【ワシントン共同=武井徹】20日の米大統領就任式は、歴史に新たな章を刻む4年に1度のイベントだ。トランプ次期大統領は「最高のショーになる」と意気込むが、「過去に比べて地味」(ワシントン・ポスト紙)との見方も。周辺ではトランプ氏の差別的な言動に抗議するデモが計画され、祝賀ムードに水を差す可能性もある。
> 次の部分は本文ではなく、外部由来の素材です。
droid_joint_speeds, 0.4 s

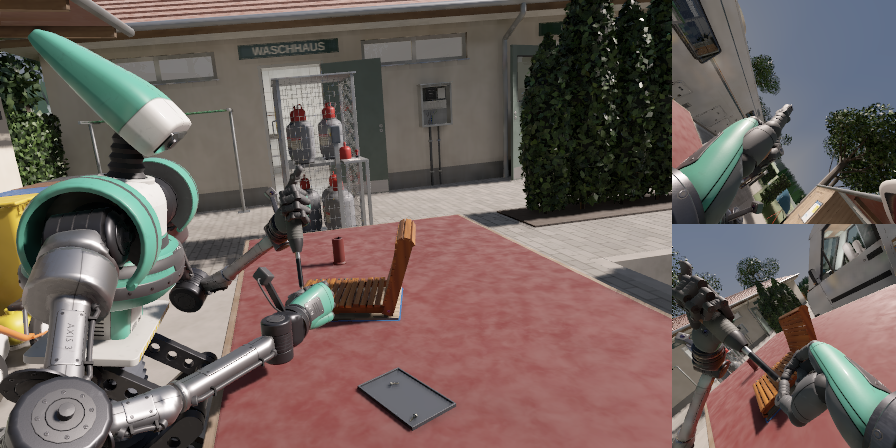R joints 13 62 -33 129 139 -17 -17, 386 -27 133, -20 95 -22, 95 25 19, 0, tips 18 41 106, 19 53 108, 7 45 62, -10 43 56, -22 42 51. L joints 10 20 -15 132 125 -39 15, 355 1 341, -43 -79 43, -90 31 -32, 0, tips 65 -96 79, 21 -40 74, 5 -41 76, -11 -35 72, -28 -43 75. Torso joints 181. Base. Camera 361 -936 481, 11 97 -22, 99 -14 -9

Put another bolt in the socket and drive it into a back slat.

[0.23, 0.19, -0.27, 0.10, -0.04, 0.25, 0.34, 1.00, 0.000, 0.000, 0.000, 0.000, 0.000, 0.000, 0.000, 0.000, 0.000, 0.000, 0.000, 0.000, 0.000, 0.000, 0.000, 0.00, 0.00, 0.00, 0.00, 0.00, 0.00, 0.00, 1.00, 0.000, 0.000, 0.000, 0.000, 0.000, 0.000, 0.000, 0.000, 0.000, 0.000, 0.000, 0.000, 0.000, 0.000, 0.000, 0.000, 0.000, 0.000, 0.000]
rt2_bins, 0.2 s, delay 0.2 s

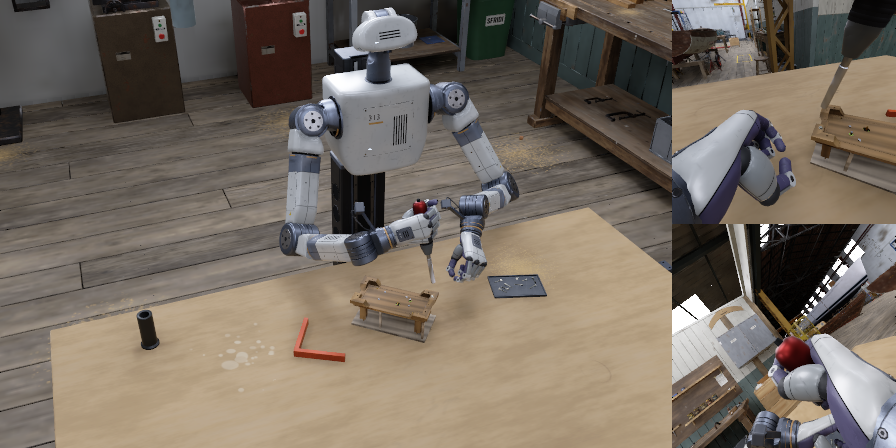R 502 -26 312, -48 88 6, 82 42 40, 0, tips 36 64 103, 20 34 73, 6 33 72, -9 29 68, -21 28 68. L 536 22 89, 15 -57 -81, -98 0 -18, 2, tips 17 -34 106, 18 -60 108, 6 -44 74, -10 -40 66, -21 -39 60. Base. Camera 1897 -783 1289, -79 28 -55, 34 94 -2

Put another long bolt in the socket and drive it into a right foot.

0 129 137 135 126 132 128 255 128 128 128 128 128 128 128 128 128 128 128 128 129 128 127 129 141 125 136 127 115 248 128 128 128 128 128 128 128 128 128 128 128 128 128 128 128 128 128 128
 米憲法は1月20日正午を4年の大統領任期の始まりと規定。新大統領は最高裁長官立ち会いの下、左手を聖書の上に置いて宣誓する。宣誓は「職務の遂行を開始する前」と決められており、正午の直前が通例。しかし2009年のオバマ大統領就任式では、式典の進行が遅れ正午を過ぎた。

 トランプ氏は宣誓の際、リンカーン大統領が1861年の1期目就任式で用いた聖書を使う。オバマ氏も同じ聖書を使用した。

 新大統領は最初の仕事となる就任演説の後、直線距離で約2・5キロある議会からホワイトハウスまでのパレードに臨む。過去にはオバマ氏を含め、途中で車を降りて歩く大統領もいた。1977年のカーター大統領は最初から歩き、親しみやすさをアピールした。

 パレードには約40団体の約8千人が参加。過去には4時間以上に及んだこともあるが、ワシントン・ポスト紙によると今回は約1時間半の見通し。舞踏会の前に「一仕事したい」とのトランプ氏の意向で、短めになるという。